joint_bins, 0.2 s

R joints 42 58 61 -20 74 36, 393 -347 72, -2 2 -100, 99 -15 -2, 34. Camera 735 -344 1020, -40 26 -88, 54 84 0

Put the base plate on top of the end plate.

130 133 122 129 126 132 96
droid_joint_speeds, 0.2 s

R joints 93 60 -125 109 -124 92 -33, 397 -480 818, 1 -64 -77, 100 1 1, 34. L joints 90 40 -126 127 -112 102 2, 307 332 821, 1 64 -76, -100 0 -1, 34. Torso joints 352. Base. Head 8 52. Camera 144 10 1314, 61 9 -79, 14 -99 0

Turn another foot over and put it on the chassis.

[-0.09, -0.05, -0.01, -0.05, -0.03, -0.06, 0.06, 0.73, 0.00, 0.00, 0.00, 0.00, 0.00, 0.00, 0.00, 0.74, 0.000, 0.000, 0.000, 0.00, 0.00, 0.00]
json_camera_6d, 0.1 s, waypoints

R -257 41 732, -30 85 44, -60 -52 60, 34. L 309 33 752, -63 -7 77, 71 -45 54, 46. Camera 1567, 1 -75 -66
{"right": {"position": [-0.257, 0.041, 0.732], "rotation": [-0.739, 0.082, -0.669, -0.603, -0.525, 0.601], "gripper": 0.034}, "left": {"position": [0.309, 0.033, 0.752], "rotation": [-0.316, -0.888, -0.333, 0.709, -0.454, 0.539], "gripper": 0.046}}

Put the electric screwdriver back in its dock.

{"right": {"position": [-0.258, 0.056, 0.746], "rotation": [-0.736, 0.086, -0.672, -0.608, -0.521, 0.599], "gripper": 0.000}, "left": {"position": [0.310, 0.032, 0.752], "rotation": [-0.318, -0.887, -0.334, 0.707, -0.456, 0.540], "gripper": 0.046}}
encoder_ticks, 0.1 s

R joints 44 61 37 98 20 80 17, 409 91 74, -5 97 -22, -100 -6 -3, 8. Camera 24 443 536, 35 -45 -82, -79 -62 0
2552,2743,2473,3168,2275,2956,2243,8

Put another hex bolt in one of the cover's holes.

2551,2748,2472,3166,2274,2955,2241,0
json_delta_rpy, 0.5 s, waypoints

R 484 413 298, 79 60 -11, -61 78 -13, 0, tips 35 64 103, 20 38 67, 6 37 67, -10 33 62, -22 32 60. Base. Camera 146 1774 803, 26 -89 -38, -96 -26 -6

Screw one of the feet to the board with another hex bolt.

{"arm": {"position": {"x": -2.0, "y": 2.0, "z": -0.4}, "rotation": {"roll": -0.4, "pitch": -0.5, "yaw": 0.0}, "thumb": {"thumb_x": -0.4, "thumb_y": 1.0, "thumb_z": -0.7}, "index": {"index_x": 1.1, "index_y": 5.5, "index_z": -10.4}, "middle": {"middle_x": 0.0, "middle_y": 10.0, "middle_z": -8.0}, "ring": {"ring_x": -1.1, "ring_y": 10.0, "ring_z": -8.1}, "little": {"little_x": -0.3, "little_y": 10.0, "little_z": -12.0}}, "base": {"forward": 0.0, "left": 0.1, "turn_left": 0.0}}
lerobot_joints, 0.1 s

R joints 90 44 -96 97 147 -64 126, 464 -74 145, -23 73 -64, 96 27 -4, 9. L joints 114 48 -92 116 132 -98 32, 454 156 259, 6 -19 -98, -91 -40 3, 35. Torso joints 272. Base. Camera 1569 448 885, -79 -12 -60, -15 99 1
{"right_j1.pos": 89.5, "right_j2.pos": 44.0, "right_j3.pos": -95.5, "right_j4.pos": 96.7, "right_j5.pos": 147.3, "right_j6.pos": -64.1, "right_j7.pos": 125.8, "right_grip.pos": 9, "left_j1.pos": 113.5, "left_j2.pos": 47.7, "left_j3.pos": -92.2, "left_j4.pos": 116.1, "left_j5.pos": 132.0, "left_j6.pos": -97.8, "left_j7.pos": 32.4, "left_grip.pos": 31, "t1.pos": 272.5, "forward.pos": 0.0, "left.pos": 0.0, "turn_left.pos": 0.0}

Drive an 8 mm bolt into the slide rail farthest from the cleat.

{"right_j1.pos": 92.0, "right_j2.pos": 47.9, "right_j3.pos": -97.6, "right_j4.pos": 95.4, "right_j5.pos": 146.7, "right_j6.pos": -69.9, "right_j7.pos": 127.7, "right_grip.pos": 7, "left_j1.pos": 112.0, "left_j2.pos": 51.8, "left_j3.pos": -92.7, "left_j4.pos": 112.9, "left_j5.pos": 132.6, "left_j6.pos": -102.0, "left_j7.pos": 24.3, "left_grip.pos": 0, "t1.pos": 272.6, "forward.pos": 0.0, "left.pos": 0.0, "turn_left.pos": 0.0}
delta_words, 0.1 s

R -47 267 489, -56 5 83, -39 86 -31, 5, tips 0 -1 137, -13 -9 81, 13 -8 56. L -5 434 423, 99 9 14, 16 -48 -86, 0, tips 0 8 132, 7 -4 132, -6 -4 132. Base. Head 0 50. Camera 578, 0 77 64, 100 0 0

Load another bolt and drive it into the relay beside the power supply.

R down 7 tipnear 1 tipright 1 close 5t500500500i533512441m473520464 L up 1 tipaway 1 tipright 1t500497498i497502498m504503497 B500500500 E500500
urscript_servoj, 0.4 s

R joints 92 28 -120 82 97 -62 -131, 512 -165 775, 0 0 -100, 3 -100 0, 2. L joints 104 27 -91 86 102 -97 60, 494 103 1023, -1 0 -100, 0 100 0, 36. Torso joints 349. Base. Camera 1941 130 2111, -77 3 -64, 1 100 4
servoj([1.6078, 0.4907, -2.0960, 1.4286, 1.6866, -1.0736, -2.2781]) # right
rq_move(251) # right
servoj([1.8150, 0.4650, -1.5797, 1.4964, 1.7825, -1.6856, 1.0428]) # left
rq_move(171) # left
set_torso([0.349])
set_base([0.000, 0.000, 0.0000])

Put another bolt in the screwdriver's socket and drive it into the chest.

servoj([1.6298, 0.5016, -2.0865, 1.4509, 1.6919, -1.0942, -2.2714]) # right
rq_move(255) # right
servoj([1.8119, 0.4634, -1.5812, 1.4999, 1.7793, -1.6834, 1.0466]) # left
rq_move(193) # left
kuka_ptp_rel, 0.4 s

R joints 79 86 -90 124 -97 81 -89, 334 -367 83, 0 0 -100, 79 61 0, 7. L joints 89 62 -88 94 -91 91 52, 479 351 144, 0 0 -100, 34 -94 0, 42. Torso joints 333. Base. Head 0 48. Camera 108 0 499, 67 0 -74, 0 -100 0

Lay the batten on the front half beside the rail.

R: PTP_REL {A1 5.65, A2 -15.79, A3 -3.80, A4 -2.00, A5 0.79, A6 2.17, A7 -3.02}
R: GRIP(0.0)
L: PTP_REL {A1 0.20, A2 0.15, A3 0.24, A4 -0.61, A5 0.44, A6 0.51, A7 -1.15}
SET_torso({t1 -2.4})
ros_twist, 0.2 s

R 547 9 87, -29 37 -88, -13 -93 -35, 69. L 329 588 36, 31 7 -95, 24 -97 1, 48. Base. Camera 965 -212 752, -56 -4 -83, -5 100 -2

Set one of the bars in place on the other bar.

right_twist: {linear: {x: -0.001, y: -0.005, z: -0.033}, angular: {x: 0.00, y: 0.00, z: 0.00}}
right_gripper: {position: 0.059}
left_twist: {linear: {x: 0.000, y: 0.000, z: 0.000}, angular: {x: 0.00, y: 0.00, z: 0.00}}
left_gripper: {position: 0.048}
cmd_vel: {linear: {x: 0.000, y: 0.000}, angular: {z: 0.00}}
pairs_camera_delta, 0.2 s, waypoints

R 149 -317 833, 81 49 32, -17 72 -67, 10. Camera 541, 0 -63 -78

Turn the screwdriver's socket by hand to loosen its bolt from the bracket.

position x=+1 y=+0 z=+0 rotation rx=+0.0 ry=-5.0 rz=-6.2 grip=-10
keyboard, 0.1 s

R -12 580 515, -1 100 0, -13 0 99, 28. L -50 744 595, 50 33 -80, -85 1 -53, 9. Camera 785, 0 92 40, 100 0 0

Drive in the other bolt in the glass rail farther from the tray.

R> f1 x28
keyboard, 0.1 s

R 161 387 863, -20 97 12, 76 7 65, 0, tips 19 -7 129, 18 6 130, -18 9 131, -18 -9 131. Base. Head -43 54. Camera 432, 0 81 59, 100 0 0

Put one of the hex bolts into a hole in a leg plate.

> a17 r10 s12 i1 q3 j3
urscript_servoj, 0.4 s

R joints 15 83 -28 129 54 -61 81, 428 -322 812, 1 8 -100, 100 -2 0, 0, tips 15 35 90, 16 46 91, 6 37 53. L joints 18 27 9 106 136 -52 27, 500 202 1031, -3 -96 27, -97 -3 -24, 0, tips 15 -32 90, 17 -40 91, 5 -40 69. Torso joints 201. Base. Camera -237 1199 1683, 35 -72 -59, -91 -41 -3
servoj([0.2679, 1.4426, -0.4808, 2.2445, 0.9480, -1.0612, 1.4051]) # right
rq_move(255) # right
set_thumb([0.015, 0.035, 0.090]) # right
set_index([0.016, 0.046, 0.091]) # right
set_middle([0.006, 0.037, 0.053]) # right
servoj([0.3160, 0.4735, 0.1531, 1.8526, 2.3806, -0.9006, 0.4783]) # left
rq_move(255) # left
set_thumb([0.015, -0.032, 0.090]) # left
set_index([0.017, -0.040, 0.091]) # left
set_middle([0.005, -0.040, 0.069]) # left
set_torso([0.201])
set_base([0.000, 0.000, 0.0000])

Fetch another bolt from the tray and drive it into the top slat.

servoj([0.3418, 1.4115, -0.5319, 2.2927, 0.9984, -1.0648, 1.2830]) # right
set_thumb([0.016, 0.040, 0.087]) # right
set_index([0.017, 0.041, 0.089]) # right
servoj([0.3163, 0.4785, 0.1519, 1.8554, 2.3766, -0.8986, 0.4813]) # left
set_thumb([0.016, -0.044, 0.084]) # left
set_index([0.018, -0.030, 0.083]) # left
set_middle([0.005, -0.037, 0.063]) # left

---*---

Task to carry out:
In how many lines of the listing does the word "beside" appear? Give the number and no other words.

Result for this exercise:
2